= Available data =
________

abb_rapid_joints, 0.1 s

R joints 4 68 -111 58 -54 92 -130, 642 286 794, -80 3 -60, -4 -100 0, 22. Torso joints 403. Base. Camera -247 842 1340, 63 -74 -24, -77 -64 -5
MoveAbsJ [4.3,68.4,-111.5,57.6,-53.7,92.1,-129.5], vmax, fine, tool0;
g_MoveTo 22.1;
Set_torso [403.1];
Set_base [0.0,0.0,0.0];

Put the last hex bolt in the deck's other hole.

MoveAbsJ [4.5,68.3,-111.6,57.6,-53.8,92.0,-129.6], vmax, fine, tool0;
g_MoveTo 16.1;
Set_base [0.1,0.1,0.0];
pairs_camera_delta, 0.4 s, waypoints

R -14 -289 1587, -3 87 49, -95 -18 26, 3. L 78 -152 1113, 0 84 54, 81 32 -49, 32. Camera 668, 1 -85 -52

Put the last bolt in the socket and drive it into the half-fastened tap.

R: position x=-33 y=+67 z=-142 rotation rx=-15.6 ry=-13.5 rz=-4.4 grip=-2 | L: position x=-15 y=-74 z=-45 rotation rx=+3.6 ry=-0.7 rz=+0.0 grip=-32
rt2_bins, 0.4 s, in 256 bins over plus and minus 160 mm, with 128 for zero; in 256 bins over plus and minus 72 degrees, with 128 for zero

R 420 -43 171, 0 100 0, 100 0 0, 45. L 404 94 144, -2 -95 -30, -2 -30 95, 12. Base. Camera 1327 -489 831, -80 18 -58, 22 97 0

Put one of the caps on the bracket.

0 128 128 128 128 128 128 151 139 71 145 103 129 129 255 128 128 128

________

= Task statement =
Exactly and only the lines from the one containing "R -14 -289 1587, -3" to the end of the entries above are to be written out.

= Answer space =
R -14 -289 1587, -3 87 49, -95 -18 26, 3. L 78 -152 1113, 0 84 54, 81 32 -49, 32. Camera 668, 1 -85 -52

Put the last bolt in the socket and drive it into the half-fastened tap.

R: position x=-33 y=+67 z=-142 rotation rx=-15.6 ry=-13.5 rz=-4.4 grip=-2 | L: position x=-15 y=-74 z=-45 rotation rx=+3.6 ry=-0.7 rz=+0.0 grip=-32
rt2_bins, 0.4 s, in 256 bins over plus and minus 160 mm, with 128 for zero; in 256 bins over plus and minus 72 degrees, with 128 for zero

R 420 -43 171, 0 100 0, 100 0 0, 45. L 404 94 144, -2 -95 -30, -2 -30 95, 12. Base. Camera 1327 -489 831, -80 18 -58, 22 97 0

Put one of the caps on the bracket.

0 128 128 128 128 128 128 151 139 71 145 103 129 129 255 128 128 128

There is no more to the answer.